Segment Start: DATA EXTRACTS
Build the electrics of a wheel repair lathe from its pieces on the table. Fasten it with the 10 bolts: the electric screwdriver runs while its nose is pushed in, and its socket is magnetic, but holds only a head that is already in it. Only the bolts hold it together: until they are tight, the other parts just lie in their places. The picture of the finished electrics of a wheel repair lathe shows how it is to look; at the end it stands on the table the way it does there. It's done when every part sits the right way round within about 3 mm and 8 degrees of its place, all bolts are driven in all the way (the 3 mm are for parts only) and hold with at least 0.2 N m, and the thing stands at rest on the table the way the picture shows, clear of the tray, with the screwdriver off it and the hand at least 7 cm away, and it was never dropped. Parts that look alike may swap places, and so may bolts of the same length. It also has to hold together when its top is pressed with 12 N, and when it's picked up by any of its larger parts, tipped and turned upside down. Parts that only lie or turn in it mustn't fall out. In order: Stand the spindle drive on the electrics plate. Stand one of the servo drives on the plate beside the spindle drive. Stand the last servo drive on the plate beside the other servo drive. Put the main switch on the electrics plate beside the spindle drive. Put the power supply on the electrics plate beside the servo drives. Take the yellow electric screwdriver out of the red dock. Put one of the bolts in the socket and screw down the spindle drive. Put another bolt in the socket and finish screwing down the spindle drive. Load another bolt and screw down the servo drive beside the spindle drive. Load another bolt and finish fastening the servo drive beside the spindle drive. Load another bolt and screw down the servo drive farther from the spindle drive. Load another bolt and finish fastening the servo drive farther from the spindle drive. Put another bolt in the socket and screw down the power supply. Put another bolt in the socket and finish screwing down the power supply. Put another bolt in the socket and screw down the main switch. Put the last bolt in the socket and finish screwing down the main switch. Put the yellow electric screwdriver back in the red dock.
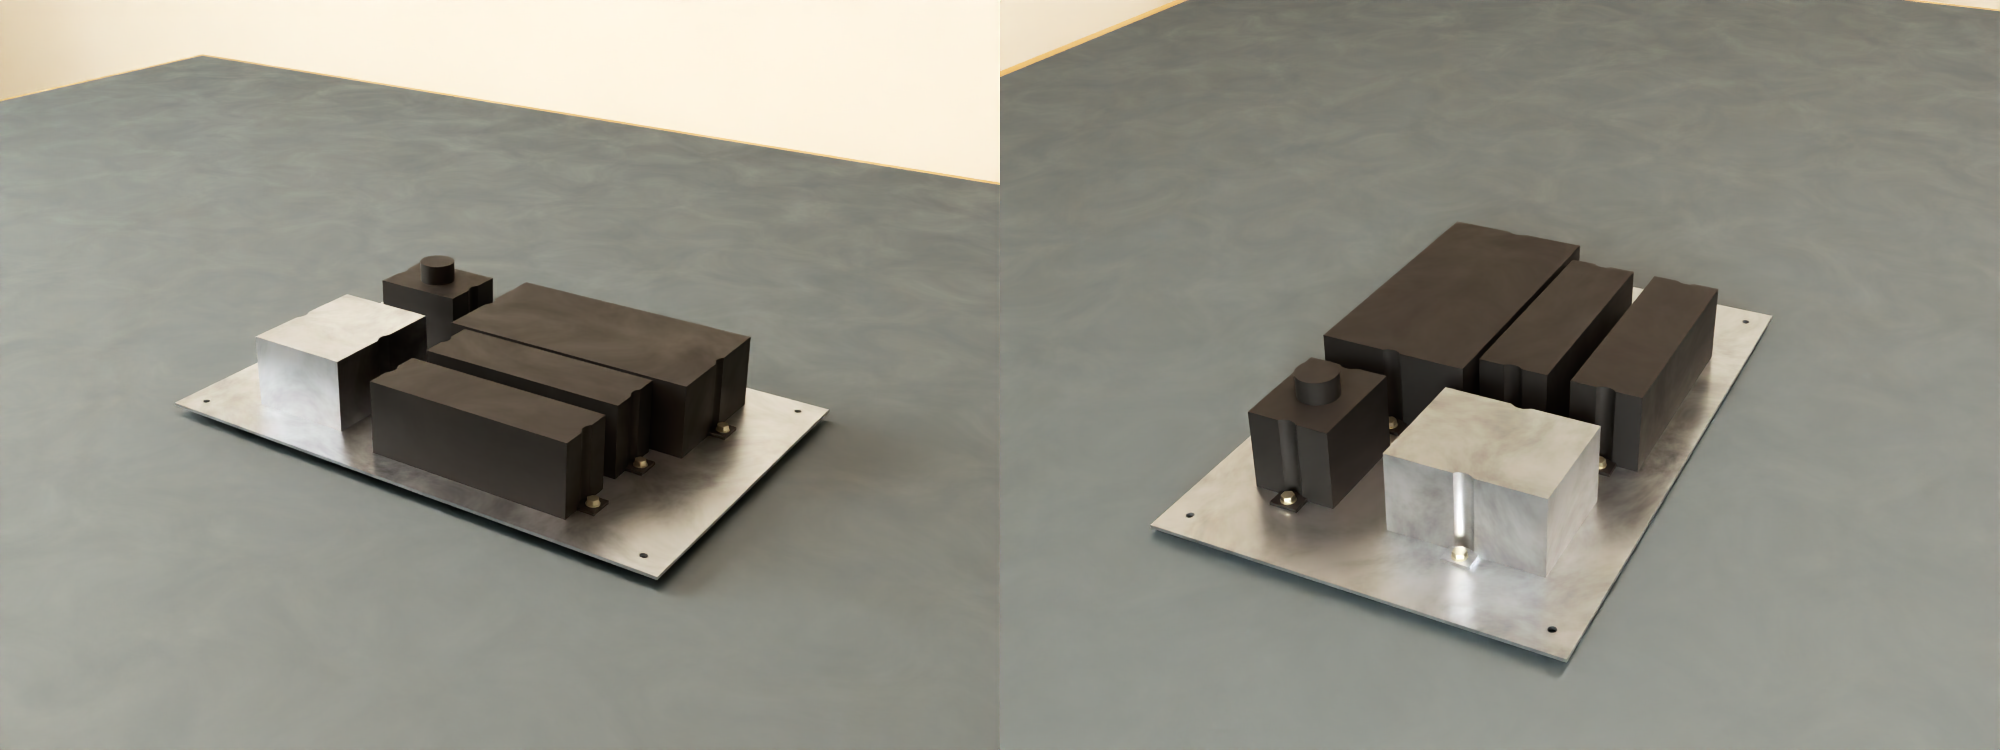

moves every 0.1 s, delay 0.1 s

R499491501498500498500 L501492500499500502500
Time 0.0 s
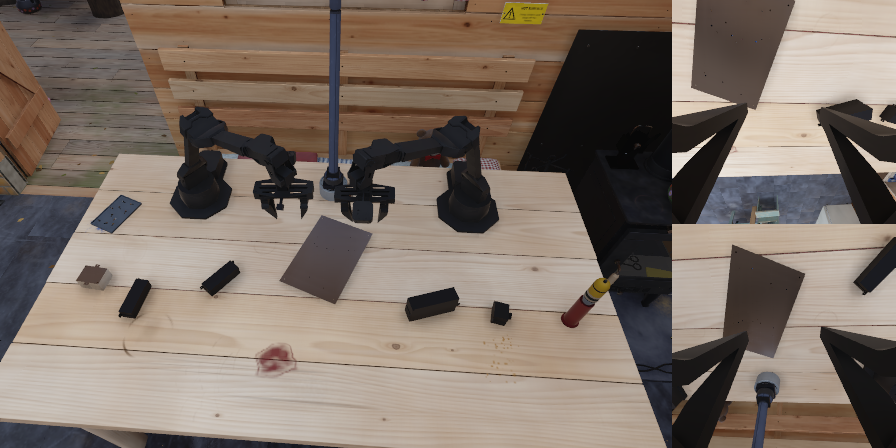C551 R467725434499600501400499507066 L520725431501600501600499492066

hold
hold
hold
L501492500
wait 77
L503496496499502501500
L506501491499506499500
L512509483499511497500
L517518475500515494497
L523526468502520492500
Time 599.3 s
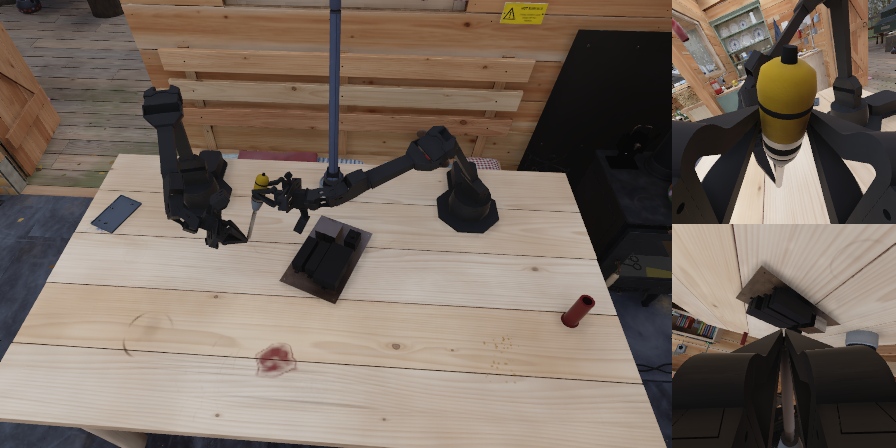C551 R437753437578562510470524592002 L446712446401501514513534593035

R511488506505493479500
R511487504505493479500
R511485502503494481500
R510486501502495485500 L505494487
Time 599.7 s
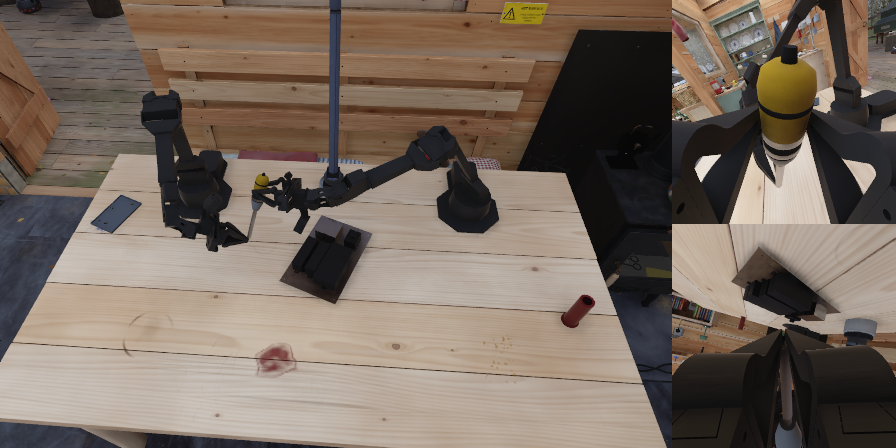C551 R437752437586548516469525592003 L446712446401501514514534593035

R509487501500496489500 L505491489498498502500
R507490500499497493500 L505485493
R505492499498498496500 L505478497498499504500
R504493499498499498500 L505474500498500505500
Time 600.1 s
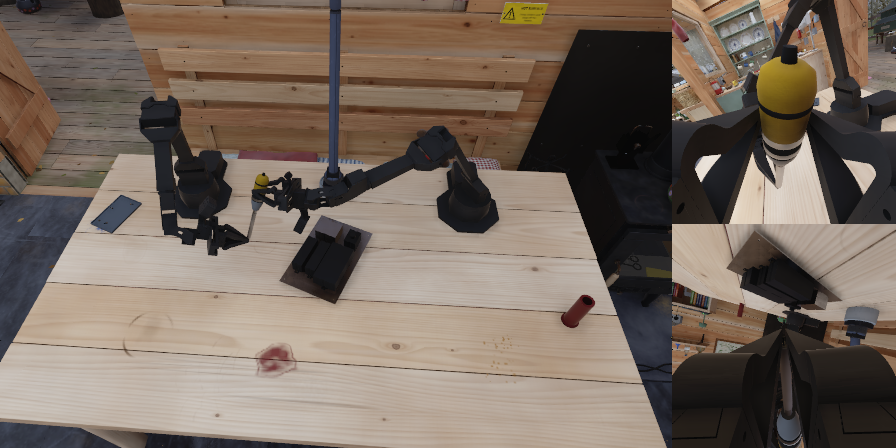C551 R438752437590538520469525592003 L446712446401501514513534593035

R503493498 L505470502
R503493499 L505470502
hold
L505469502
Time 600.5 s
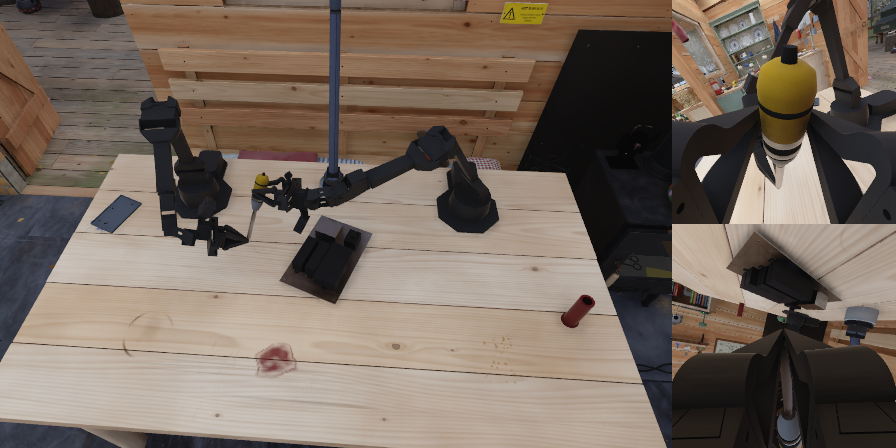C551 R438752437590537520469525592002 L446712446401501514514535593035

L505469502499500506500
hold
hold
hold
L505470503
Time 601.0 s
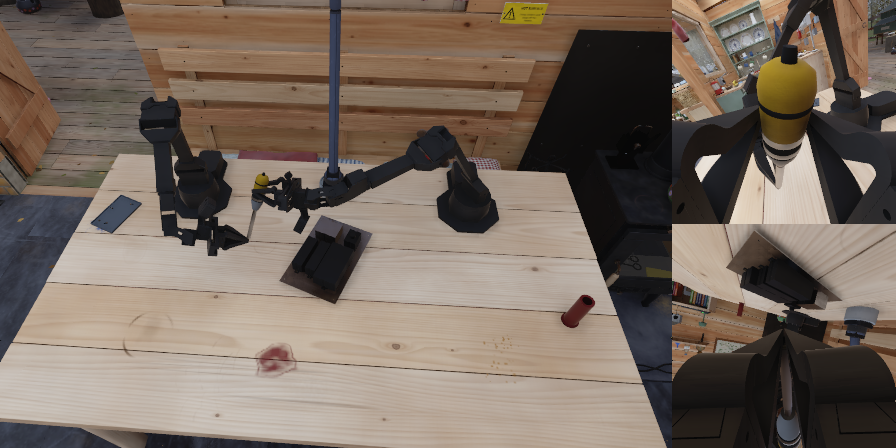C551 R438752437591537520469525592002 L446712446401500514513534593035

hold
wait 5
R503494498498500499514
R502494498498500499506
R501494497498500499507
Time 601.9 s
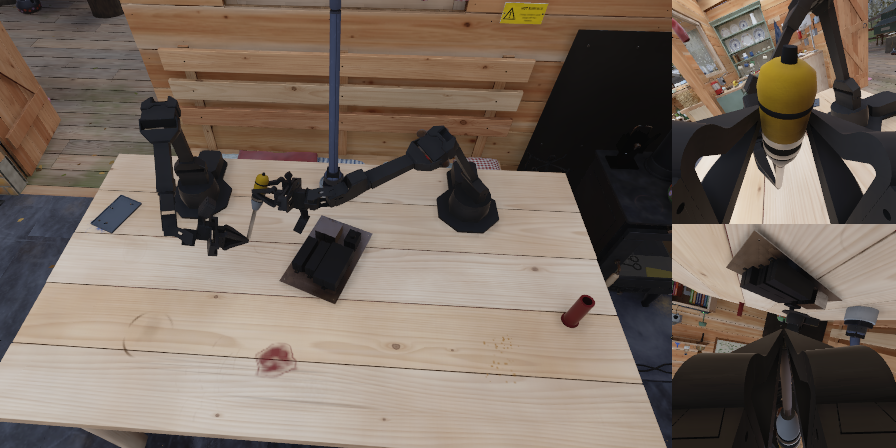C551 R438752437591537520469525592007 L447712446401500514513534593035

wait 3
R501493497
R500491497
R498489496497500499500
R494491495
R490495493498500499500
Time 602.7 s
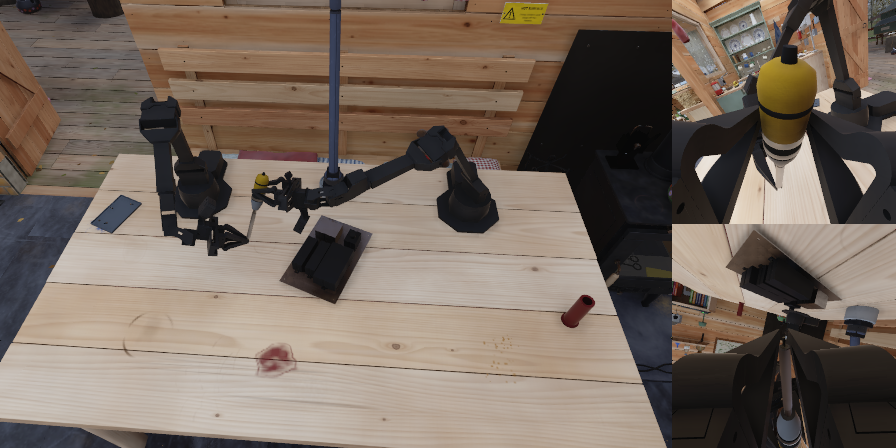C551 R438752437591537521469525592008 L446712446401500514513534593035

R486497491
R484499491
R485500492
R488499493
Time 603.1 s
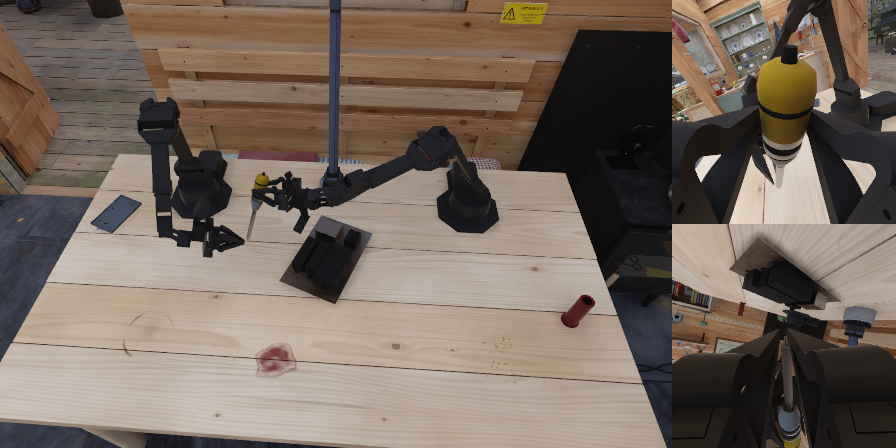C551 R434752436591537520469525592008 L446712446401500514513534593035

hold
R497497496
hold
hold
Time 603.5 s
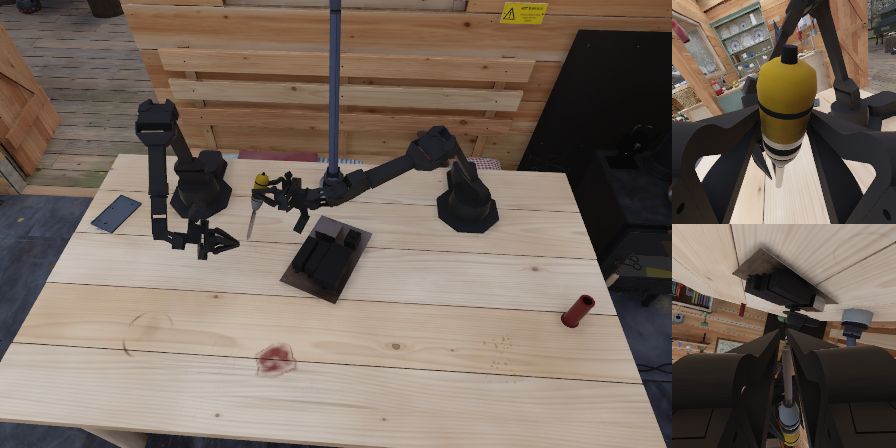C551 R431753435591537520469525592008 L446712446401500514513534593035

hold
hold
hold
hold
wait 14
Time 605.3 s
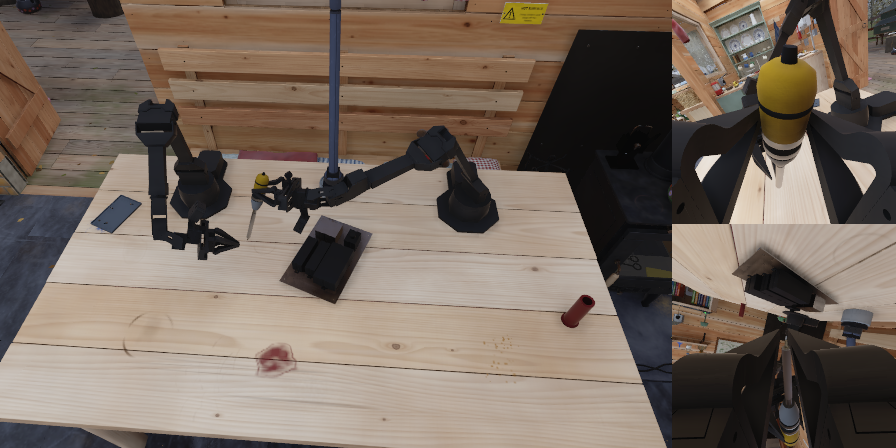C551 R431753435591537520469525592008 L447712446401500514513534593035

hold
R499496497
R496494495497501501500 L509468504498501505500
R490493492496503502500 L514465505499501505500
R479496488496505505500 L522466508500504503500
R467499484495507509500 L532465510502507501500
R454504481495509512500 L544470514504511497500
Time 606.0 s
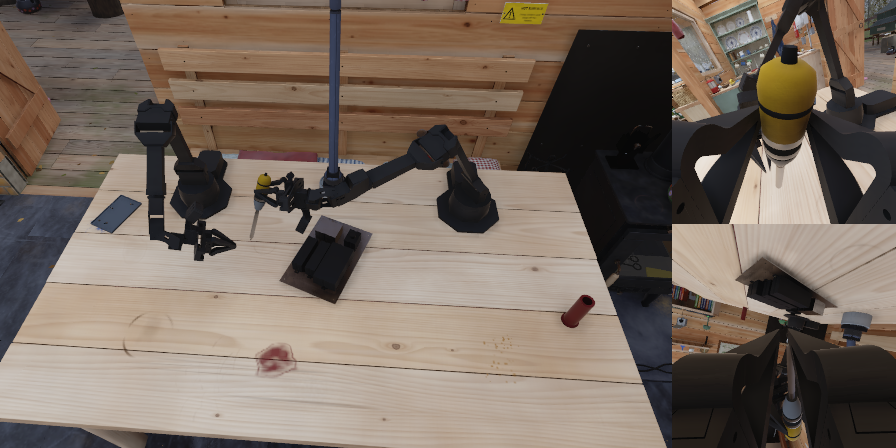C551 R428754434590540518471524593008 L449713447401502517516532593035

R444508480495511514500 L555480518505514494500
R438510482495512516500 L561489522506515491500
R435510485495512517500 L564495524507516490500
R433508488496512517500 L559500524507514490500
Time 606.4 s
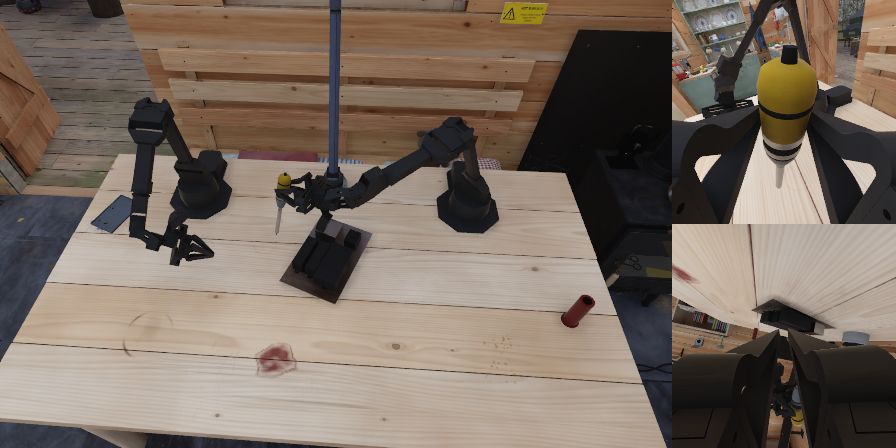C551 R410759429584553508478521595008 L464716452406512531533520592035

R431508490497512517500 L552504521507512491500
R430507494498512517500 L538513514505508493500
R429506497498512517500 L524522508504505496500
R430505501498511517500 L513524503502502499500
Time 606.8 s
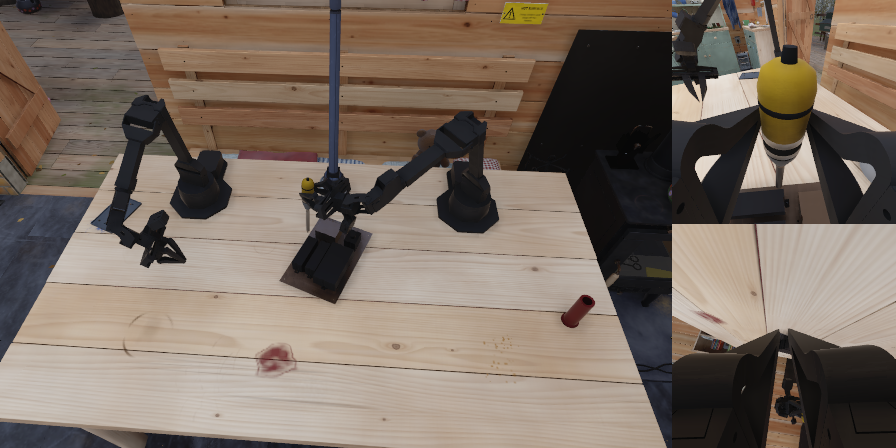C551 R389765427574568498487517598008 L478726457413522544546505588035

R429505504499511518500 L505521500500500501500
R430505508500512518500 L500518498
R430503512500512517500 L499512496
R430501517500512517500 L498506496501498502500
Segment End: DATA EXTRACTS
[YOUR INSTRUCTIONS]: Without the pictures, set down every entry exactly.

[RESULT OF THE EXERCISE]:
Build the electrics of a wheel repair lathe from its pieces on the table. Fasten it with the 10 bolts: the electric screwdriver runs while its nose is pushed in, and its socket is magnetic, but holds only a head that is already in it. Only the bolts hold it together: until they are tight, the other parts just lie in their places. The picture of the finished electrics of a wheel repair lathe shows how it is to look; at the end it stands on the table the way it does there. It's done when every part sits the right way round within about 3 mm and 8 degrees of its place, all bolts are driven in all the way (the 3 mm are for parts only) and hold with at least 0.2 N m, and the thing stands at rest on the table the way the picture shows, clear of the tray, with the screwdriver off it and the hand at least 7 cm away, and it was never dropped. Parts that look alike may swap places, and so may bolts of the same length. It also has to hold together when its top is pressed with 12 N, and when it's picked up by any of its larger parts, tipped and turned upside down. Parts that only lie or turn in it mustn't fall out. In order: Stand the spindle drive on the electrics plate. Stand one of the servo drives on the plate beside the spindle drive. Stand the last servo drive on the plate beside the other servo drive. Put the main switch on the electrics plate beside the spindle drive. Put the power supply on the electrics plate beside the servo drives. Take the yellow electric screwdriver out of the red dock. Put one of the bolts in the socket and screw down the spindle drive. Put another bolt in the socket and finish screwing down the spindle drive. Load another bolt and screw down the servo drive beside the spindle drive. Load another bolt and finish fastening the servo drive beside the spindle drive. Load another bolt and screw down the servo drive farther from the spindle drive. Load another bolt and finish fastening the servo drive farther from the spindle drive. Put another bolt in the socket and screw down the power supply. Put another bolt in the socket and finish screwing down the power supply. Put another bolt in the socket and screw down the main switch. Put the last bolt in the socket and finish screwing down the main switch. Put the yellow electric screwdriver back in the red dock.

moves every 0.1 s, delay 0.1 s

R499491501498500498500 L501492500499500502500
Time 0.0 s
C551 R467725434499600501400499507066 L520725431501600501600499492066

hold
hold
hold
L501492500
wait 77
L503496496499502501500
L506501491499506499500
L512509483499511497500
L517518475500515494497
L523526468502520492500
Time 599.3 s
C551 R437753437578562510470524592002 L446712446401501514513534593035

R511488506505493479500
R511487504505493479500
R511485502503494481500
R510486501502495485500 L505494487
Time 599.7 s
C551 R437752437586548516469525592003 L446712446401501514514534593035

R509487501500496489500 L505491489498498502500
R507490500499497493500 L505485493
R505492499498498496500 L505478497498499504500
R504493499498499498500 L505474500498500505500
Time 600.1 s
C551 R438752437590538520469525592003 L446712446401501514513534593035

R503493498 L505470502
R503493499 L505470502
hold
L505469502
Time 600.5 s
C551 R438752437590537520469525592002 L446712446401501514514535593035

L505469502499500506500
hold
hold
hold
L505470503
Time 601.0 s
C551 R438752437591537520469525592002 L446712446401500514513534593035

hold
wait 5
R503494498498500499514
R502494498498500499506
R501494497498500499507
Time 601.9 s
C551 R438752437591537520469525592007 L447712446401500514513534593035

wait 3
R501493497
R500491497
R498489496497500499500
R494491495
R490495493498500499500
Time 602.7 s
C551 R438752437591537521469525592008 L446712446401500514513534593035

R486497491
R484499491
R485500492
R488499493
Time 603.1 s
C551 R434752436591537520469525592008 L446712446401500514513534593035

hold
R497497496
hold
hold
Time 603.5 s
C551 R431753435591537520469525592008 L446712446401500514513534593035

hold
hold
hold
hold
wait 14
Time 605.3 s
C551 R431753435591537520469525592008 L447712446401500514513534593035

hold
R499496497
R496494495497501501500 L509468504498501505500
R490493492496503502500 L514465505499501505500
R479496488496505505500 L522466508500504503500
R467499484495507509500 L532465510502507501500
R454504481495509512500 L544470514504511497500
Time 606.0 s
C551 R428754434590540518471524593008 L449713447401502517516532593035

R444508480495511514500 L555480518505514494500
R438510482495512516500 L561489522506515491500
R435510485495512517500 L564495524507516490500
R433508488496512517500 L559500524507514490500
Time 606.4 s
C551 R410759429584553508478521595008 L464716452406512531533520592035

R431508490497512517500 L552504521507512491500
R430507494498512517500 L538513514505508493500
R429506497498512517500 L524522508504505496500
R430505501498511517500 L513524503502502499500
Time 606.8 s
C551 R389765427574568498487517598008 L478726457413522544546505588035

R429505504499511518500 L505521500500500501500
R430505508500512518500 L500518498
R430503512500512517500 L499512496
R430501517500512517500 L498506496501498502500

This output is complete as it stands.